The principal disadvantages of these filter beds are:
ADVERTISEMENTS:
(1) The need for a uniform size medium,
(2) The high backwash velocities required to fluidize the bed for effective cleaning, and
(3) The added cost for the backwashing facilities and the structure needed to contain the deep bed.
In the second type, a single medium of varying sizes is used with a combined air-water backwash. This type has proved to be an effective alternative to the filter with a single medium of uniform size. The combined air-water backwash scours the accumulated material from the filtering medium without the need for fluidizing the entire bed.
This backwash system also eliminates the normal stratification that occurs in single-medium and multimedium beds when only a water backwash or an air-followed-by-water backwash is used. Thus it is possible to obtain a filter bed with a more or less uniform pore-size distribution throughout its depth.

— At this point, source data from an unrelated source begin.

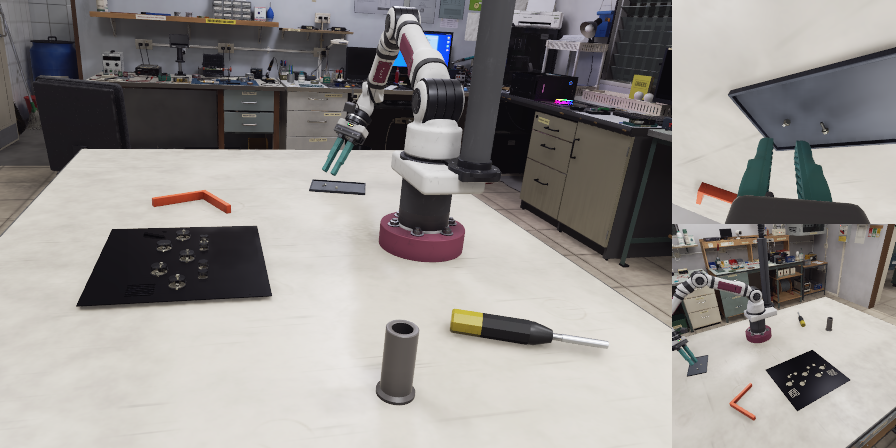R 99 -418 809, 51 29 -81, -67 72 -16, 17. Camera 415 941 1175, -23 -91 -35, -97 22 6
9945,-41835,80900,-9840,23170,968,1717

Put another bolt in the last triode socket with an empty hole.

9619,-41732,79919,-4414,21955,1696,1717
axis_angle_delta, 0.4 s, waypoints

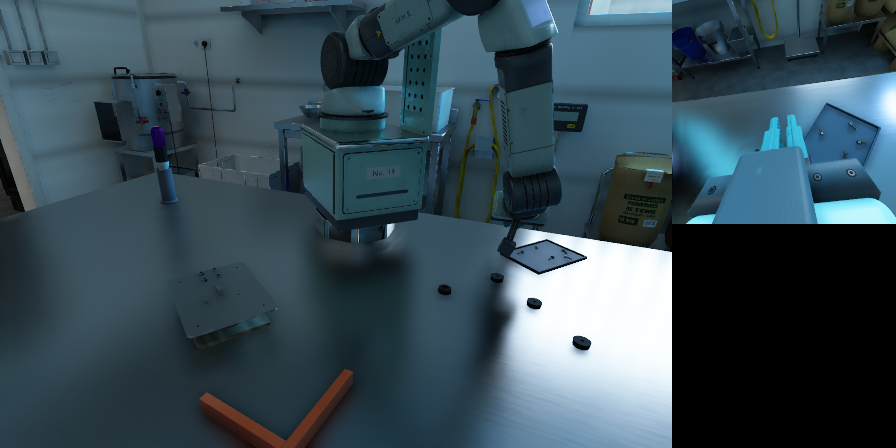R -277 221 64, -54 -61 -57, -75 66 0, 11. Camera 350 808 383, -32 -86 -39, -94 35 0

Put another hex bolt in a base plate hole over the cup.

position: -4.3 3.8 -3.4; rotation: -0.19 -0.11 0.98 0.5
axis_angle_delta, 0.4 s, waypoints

The effective size of the medium used in unstratified filters is in the range of 0.8 to 2.0 mm with a typical value of 1.2 mm. The depth of such filters is 0.9 m.
Dual-Medium and Multimedium Filter Beds:
Some dual-medium filter beds that have been used are composed of:
(1) Anthracite and sand;
(2) Activated carbon and sand;
(3) Resin beads and sand; and
(4) Resin beads and anthracite.
Multimedium filter beds that have been used are composed of:
(1) Anthracite, sand and garnet or ilmenite;
(2) Activated carbon, anthracite and sand;
(3) Weighted spherical resin beads (charged and uncharged), anthracite and sand; and
(4) Activated carbon, sand and garnet or ilmenite.

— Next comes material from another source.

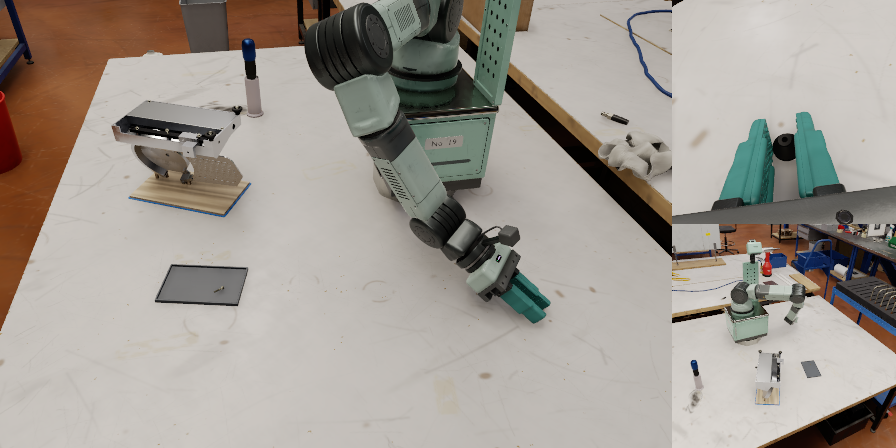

Typical data on the depth and characteristics of the filtering materials most commonly used in dual- medium and multimedium filters are presented in Table 18.1.

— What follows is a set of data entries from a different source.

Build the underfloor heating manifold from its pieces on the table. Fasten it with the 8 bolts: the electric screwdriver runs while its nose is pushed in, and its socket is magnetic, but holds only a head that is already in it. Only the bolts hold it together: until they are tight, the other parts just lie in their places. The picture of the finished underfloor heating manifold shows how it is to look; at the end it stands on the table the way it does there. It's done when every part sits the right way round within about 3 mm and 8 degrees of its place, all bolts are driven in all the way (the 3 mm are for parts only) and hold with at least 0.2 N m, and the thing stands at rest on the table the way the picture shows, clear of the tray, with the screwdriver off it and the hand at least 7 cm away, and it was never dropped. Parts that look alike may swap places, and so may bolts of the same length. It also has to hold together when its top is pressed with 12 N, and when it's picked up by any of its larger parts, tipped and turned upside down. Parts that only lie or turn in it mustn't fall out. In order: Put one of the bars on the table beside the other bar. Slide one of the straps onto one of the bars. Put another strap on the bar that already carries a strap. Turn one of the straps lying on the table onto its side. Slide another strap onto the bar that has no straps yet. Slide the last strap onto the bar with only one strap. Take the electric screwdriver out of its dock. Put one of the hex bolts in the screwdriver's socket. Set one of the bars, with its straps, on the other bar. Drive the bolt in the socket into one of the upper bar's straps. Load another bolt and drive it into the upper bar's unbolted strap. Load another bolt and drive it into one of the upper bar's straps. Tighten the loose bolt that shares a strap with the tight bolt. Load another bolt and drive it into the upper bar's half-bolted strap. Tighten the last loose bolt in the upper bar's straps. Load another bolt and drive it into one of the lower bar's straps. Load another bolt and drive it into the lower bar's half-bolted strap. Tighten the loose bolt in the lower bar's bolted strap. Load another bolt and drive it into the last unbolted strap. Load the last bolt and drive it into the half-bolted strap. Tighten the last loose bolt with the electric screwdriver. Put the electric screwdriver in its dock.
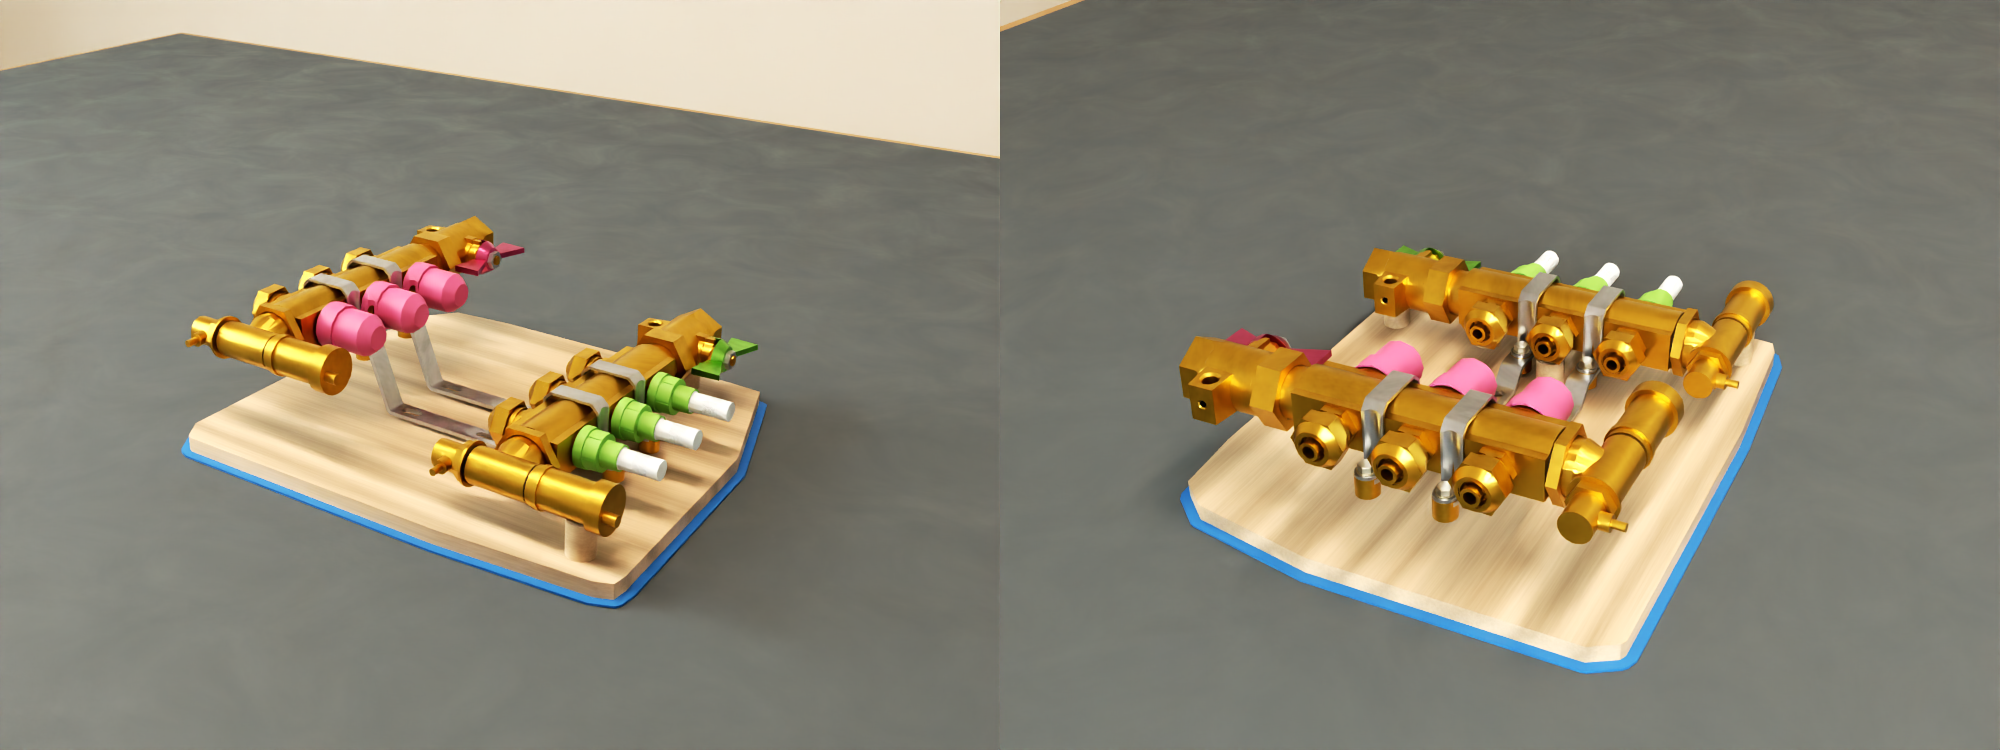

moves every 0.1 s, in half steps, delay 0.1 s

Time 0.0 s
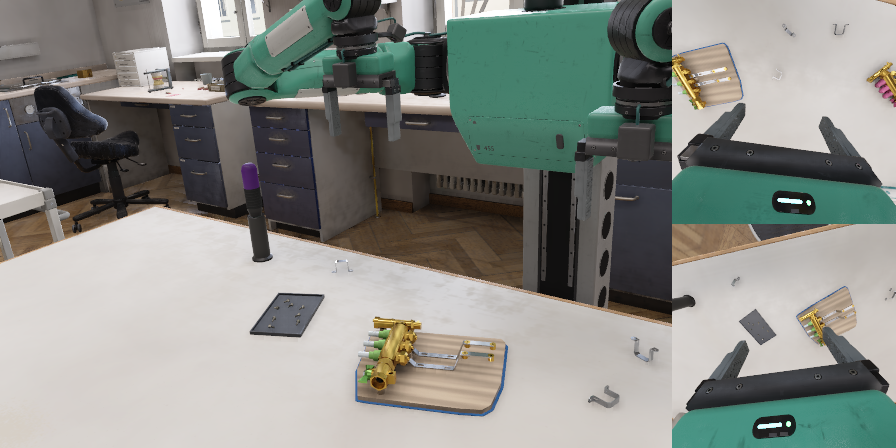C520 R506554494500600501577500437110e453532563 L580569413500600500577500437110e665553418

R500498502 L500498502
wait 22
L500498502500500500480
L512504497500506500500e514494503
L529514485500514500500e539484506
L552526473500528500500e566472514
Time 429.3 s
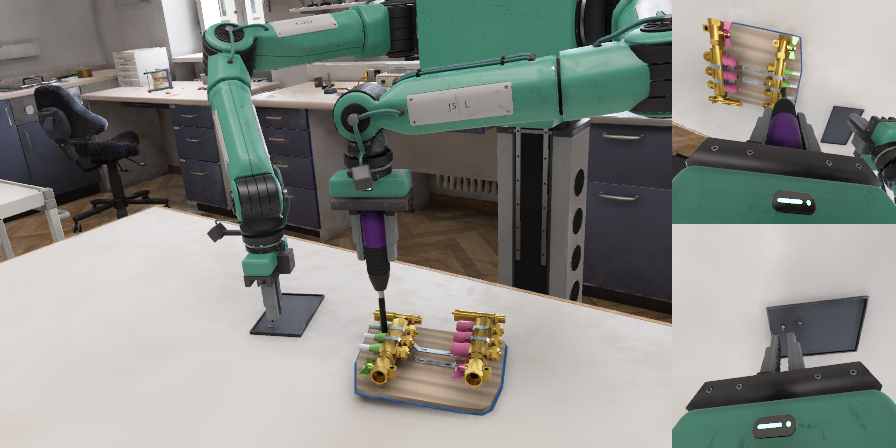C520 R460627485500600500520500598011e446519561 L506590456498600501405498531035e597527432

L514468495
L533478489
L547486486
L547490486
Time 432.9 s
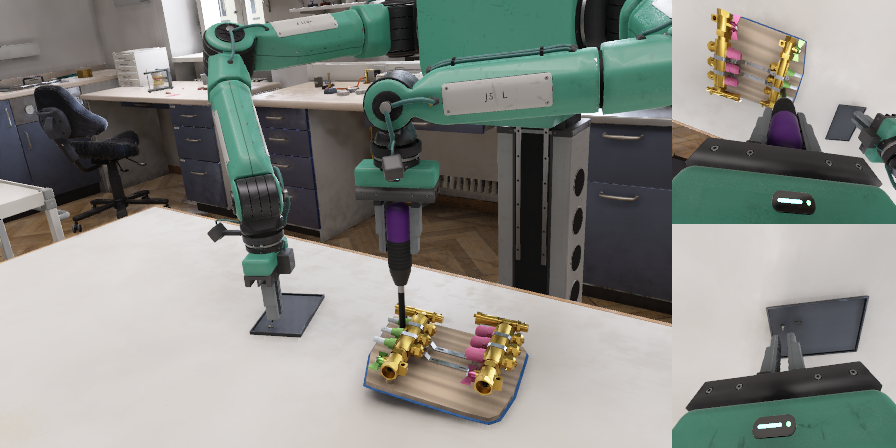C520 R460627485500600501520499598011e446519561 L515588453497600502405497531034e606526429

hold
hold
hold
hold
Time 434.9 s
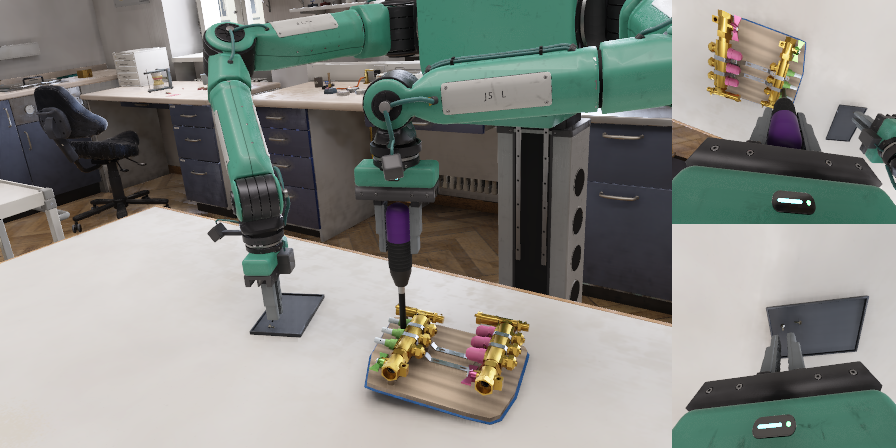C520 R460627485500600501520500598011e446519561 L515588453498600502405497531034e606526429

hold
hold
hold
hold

Dual-medium and multimedium filter beds were developed to allow the suspended solids in the liquid to be filtered to penetrate farther into the filter bed and thus use more of the solids—storage capacity available within the filter. The penetration of the solids farther into the bed also permits longer filter runs because the buildup of head loss is reduced.
3. Filtration Driving Force:
Either the force of gravity or an applied pressure force can be used to overcome the factional resistance to flow offered by the filter bed. Gravity filters of the type shown in Fig. 18.1 are most commonly used for the filtration of treated effluent at large plants. Pressure filters of the type shown in Fig. 18.3 operate in the same manner as gravity filters and are used at smaller plants.
The only difference is that, in pressure filters, the filtration operation is carried out in a closed vessel under pressurized conditions achieved by pumping. Pressure filters are normally operated at higher terminal head losses. This generally results in longer filter runs and reduced backwash requirements.
4. Method of Flowrate Control:
The methods used to control the rate of flow through gravity filters may be classified as:
(1) Constant-rate filtration; and
(2) Variable-declining-rate filtration.
In constant-rate filtration, the flow through the filter is maintained at a constant rate by means of an effluent-flow control valve that can be operated manually or mechanically. At the beginning of the filter run since the filter bed and the underdrain system are clean the resistance to the flow is less and hence the valve is almost closed.
During the filter run as solids start to accumulate within the filter more resistance is offered to the flow by the clogged filter bed and underdrain system and hence the valve is opened. Since the required control valves are expensive and also they have malfunctioned on a number of occasions, alternative methods of flowrate control have been developed and are being used.
In variable-declining-rate filtration, the rate of flow through the filter declines and the level of liquid above the filter bed rises throughout the length of the filter run. When the allowable head loss is reached, the filter is removed from service and backwashed.